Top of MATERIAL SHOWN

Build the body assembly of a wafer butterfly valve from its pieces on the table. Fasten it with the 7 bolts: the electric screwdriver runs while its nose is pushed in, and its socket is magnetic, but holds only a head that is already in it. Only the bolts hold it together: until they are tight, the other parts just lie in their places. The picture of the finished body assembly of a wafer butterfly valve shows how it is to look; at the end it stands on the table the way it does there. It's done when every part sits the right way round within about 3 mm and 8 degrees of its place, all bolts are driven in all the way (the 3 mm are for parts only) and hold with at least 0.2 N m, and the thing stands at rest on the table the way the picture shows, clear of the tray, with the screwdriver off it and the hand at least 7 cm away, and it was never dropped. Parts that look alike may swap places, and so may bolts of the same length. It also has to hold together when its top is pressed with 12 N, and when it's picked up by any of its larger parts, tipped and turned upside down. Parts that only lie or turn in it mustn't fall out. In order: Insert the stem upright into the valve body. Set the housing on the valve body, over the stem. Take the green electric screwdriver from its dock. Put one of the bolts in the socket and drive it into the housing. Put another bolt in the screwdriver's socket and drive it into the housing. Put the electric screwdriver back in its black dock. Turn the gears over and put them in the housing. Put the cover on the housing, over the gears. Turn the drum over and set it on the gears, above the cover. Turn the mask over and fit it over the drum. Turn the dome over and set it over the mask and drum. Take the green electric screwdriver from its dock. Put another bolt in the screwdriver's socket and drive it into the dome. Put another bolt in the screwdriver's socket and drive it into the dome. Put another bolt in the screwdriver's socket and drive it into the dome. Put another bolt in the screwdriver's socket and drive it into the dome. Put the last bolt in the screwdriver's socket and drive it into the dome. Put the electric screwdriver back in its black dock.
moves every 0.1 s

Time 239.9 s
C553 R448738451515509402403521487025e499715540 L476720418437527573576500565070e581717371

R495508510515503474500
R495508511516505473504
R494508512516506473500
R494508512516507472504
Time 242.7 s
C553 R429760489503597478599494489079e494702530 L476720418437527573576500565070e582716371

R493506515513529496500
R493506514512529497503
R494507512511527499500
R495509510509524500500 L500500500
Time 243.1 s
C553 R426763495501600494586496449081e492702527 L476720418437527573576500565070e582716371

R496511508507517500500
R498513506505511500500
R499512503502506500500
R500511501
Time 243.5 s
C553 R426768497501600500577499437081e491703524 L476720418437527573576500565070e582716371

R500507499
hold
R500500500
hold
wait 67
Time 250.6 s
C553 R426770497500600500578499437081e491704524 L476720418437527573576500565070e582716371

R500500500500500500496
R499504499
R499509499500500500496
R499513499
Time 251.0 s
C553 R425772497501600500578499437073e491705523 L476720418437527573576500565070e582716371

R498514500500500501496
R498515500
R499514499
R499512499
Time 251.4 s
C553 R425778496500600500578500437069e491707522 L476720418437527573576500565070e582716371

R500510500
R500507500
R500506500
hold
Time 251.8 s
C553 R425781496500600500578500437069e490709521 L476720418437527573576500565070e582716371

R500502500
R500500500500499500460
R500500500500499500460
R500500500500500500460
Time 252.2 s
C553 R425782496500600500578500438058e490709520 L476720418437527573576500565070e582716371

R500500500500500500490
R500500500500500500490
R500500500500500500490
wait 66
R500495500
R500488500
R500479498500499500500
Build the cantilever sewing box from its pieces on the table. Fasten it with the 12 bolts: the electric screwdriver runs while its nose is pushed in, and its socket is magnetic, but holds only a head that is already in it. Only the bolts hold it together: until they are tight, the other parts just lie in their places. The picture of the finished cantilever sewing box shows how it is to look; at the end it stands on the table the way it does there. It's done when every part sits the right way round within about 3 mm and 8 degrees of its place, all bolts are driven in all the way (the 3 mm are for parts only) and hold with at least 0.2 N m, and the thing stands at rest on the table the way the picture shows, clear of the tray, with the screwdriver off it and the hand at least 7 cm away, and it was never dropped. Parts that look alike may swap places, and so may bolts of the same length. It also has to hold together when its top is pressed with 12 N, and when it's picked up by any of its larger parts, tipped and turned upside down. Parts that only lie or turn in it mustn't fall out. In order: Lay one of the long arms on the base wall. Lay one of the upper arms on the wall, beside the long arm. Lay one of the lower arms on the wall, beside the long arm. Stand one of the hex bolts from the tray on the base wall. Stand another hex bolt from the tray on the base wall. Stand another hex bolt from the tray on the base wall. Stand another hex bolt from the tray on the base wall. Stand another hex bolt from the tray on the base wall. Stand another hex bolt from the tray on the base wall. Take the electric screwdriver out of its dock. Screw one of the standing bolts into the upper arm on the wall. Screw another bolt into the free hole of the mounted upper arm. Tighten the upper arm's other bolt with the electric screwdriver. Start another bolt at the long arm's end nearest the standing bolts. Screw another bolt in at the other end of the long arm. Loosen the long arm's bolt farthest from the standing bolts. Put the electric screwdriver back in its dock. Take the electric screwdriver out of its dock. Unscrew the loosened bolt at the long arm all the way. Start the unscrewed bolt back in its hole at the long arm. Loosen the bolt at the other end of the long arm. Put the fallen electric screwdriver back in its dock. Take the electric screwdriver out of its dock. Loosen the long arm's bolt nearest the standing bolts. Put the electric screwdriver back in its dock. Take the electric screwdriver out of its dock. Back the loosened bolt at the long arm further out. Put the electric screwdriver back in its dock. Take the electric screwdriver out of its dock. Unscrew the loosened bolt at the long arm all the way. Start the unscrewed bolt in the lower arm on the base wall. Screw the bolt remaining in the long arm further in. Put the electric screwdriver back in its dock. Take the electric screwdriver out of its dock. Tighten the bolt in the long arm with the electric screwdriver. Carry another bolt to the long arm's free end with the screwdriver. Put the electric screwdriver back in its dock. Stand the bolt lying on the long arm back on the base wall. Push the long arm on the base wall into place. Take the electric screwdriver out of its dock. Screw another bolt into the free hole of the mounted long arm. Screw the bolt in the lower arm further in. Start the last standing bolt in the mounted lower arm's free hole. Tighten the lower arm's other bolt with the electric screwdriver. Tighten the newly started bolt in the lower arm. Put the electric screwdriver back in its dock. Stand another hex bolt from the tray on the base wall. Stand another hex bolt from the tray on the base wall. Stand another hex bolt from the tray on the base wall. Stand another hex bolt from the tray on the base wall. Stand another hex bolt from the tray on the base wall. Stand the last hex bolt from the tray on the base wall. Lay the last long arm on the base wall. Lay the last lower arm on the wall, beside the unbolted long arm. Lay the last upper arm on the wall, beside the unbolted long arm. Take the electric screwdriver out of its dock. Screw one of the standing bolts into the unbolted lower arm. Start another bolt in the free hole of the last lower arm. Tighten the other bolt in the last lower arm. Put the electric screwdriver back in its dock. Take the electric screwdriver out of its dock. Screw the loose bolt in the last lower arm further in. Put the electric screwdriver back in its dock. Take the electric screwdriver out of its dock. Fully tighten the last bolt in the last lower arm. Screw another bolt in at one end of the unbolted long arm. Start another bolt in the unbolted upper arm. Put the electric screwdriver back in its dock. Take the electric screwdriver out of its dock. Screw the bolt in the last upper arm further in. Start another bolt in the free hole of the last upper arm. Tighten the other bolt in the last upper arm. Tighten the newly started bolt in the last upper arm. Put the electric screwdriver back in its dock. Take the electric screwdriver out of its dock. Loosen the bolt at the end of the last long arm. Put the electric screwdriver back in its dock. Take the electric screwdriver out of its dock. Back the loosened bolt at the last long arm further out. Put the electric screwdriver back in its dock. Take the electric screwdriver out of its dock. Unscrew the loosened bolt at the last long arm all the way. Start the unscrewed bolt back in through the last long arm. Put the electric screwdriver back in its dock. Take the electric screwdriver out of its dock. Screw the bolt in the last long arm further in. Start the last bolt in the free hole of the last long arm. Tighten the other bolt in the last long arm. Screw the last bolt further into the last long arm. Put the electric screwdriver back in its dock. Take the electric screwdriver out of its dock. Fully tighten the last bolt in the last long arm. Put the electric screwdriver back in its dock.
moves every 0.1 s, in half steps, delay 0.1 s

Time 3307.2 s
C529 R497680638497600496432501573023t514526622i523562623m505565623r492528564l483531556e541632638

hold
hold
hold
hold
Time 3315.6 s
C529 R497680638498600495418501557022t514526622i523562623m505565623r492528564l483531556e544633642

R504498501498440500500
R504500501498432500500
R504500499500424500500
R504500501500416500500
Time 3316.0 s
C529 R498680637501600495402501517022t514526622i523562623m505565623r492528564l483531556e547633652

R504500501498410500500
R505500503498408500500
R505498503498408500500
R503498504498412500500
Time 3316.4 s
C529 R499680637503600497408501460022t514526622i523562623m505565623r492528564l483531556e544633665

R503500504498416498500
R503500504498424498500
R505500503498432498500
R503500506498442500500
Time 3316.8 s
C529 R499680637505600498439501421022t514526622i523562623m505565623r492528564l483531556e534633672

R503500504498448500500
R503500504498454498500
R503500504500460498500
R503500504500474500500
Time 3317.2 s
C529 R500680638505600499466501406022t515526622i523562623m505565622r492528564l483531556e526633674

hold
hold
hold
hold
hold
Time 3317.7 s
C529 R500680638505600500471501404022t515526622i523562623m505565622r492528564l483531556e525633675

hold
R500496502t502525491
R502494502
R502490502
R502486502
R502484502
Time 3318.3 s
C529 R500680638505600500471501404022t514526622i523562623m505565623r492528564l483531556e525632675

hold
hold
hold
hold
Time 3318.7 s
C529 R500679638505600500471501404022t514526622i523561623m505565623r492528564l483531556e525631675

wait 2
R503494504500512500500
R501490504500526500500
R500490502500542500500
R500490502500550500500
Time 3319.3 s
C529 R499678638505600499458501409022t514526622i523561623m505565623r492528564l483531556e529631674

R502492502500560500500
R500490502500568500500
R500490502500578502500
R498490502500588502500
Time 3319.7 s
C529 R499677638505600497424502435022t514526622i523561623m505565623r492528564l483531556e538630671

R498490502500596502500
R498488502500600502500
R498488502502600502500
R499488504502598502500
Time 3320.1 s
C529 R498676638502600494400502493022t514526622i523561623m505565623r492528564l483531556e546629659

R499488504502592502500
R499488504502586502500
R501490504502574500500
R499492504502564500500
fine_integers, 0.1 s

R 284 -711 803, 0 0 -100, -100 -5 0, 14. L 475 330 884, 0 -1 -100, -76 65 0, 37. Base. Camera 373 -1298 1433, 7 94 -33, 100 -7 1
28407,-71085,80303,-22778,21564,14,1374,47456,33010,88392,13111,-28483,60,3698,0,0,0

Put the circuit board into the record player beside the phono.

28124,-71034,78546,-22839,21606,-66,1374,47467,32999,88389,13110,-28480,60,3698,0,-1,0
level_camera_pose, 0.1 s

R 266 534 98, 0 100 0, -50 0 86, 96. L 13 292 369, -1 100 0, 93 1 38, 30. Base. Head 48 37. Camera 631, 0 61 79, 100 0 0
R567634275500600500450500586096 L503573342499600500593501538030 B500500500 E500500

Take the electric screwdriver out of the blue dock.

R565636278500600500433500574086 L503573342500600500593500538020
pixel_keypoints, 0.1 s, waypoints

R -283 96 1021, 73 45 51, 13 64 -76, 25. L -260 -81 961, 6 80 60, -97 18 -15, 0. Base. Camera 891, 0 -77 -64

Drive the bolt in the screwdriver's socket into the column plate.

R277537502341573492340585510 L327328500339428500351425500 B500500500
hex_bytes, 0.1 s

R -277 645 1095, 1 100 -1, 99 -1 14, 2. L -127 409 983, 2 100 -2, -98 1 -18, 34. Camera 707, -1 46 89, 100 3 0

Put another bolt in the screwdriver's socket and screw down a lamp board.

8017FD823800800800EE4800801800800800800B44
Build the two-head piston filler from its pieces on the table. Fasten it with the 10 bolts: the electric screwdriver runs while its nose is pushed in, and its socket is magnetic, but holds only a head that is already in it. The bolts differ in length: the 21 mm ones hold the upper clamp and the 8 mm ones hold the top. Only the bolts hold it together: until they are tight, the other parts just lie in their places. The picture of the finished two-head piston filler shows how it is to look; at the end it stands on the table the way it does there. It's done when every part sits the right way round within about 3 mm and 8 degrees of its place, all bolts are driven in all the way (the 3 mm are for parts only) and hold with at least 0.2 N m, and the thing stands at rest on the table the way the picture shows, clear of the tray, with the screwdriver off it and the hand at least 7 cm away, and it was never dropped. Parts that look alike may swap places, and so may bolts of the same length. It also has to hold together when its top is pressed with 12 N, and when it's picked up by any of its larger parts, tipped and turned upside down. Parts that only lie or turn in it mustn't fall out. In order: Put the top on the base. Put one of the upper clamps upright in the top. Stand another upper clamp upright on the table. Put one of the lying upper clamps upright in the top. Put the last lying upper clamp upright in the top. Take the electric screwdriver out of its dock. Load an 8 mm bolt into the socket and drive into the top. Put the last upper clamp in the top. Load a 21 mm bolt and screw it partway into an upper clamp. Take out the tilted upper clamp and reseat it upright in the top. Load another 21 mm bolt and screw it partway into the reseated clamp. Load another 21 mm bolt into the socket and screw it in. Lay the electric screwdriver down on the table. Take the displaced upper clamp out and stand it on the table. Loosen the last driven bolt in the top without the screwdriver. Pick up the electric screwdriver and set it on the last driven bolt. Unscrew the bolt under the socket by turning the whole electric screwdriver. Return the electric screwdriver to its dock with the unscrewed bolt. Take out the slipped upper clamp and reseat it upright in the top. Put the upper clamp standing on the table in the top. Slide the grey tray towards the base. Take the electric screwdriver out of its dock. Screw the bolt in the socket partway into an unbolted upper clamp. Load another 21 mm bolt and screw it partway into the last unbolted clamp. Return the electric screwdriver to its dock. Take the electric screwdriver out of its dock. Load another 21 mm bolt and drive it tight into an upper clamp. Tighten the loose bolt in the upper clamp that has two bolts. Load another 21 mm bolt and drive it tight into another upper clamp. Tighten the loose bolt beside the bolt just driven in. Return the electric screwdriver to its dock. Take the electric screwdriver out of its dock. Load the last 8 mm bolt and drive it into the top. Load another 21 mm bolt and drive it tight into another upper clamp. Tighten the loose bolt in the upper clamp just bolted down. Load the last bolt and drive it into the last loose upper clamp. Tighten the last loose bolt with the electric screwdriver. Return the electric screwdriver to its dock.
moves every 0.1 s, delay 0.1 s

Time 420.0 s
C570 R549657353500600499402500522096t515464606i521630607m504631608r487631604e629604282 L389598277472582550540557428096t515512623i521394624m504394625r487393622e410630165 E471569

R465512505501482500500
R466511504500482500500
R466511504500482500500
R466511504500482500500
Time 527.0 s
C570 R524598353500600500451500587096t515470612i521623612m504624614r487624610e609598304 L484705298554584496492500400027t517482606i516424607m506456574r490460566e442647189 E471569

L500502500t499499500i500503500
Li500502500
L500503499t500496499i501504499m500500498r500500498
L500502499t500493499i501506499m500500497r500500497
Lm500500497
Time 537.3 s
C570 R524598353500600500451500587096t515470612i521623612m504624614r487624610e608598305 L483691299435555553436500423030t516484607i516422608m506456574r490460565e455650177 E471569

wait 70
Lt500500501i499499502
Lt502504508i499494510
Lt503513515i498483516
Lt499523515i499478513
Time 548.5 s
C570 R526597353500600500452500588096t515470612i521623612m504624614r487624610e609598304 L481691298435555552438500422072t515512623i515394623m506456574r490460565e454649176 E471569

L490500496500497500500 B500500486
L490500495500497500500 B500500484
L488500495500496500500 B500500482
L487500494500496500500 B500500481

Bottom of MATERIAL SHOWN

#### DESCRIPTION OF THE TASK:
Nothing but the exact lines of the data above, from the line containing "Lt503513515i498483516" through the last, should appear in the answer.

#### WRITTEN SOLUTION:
Lt503513515i498483516
Lt499523515i499478513
Time 548.5 s
C570 R526597353500600500452500588096t515470612i521623612m504624614r487624610e609598304 L481691298435555552438500422072t515512623i515394623m506456574r490460565e454649176 E471569

L490500496500497500500 B500500486
L490500495500497500500 B500500484
L488500495500496500500 B500500482
L487500494500496500500 B500500481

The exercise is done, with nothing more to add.